O sol já vai se pondo quando chego em Aritapera, onde Cecília minha anfitriã me aguarda diante de sua casa palafita. A artesã me apresenta o lugar: “no período chuvoso quando as águas do rio sobem, até para ir na vizinha preciso usar o barco, em compensação dá de pescar da janela”. O jirau onde ela e suas amigas se reúnem para pintar as cuias também é apoiado em pilotis, assim como a pequena horta de tempêros e o galinheiro.
No cadenciado falar caboclo, as artesãs vão me contando sobre as cuias: “Elas servem “para um tudo”: tirar água dos barcos, tomar banho no rio, cozinhar, armazenar água, e ainda de copo ou prato, como no caso do tacacá, iguaria feita da goma de mandioca, tucupi, camarão e folhas de jambu.
“O mais bacana é que a árvore da cuieira produz frutos de formatos diversos que batizamos com nomes de: peixe-boi, a maior delas e ideal para fruteiras; maracá, utilizada para copos ou vasos; comprida que dá boas travessas; e da pequena cutita, são feitos copinhos”, conclui a artesã Marta.
O falatório recai agora sobre a elaboração das cuias “feitas do mesmo jeitinho que as índias faziam: serramos ao meio os frutos, retiramos o miolo, com escamas de pirarucu lixamos as peças, e os desenhos são riscados a faca ou canivete”. Fico sabendo também que da casca do axuazeiro é feito o cumatê, um corante natural. Este grupo de artesãs de Aritapera só trabalha com motivos florais influenciados pela louça de faiança trazida pelos colonizadores europeus.

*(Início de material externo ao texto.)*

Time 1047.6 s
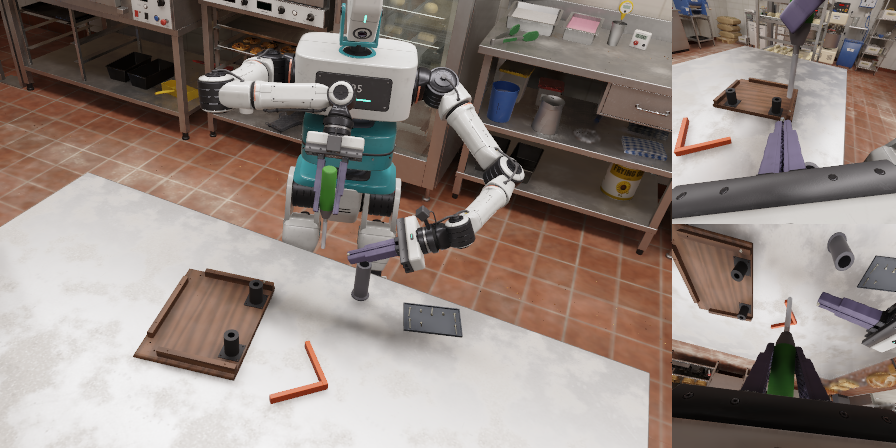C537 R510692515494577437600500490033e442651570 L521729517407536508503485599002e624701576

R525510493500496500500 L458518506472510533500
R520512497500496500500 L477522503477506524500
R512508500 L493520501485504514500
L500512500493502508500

De Aritapera sigo agora a bordo de pequeno barco em direção ao vilarejo de Cabeça d’Onça. Nos caminhos aquáticos sou surpreendida vez ou outra pelos saltos de botos cor-de-rosa, ou do cinza tucuxi. Ali vou me reunir com as artesãs das distantes comunidades de Surubim-Acú e Carapanatuba que decoram as cuias com grafismos indígenas, e mais a criatividade de cada uma.
Em Cabeça d’Onça, mulheres alegres e de todas as idades que enfrentaram mais de cinco horas de viagem de barco estão me esperando na varandona da casa da artesã Maria Durvalina. Elas me revelam que o ofício reúne quase 200 famílias, é muito importante para a contribuição de renda, que repassam o saber para as mais jovens, e enviam as cuias para serem vendidas no Mercado de Santarém e nas lojas de artesanato de Belém.
O modo de fazer cuias foi reconhecido pelo IPHAN como Patrimônio Cultural do Brasil, e as artesãs preocupadas com a preservação replantam constantemente a cuieira.
De volta a Aritapera, mergulho minha cuia naquela água cor de mel cristalizado, e de temperatura reconfortante. No banho refresco corpo e alma. Chega meu onibus-barco, me despeço das artesãs e sigo viagem. Agora, de mala e cuia!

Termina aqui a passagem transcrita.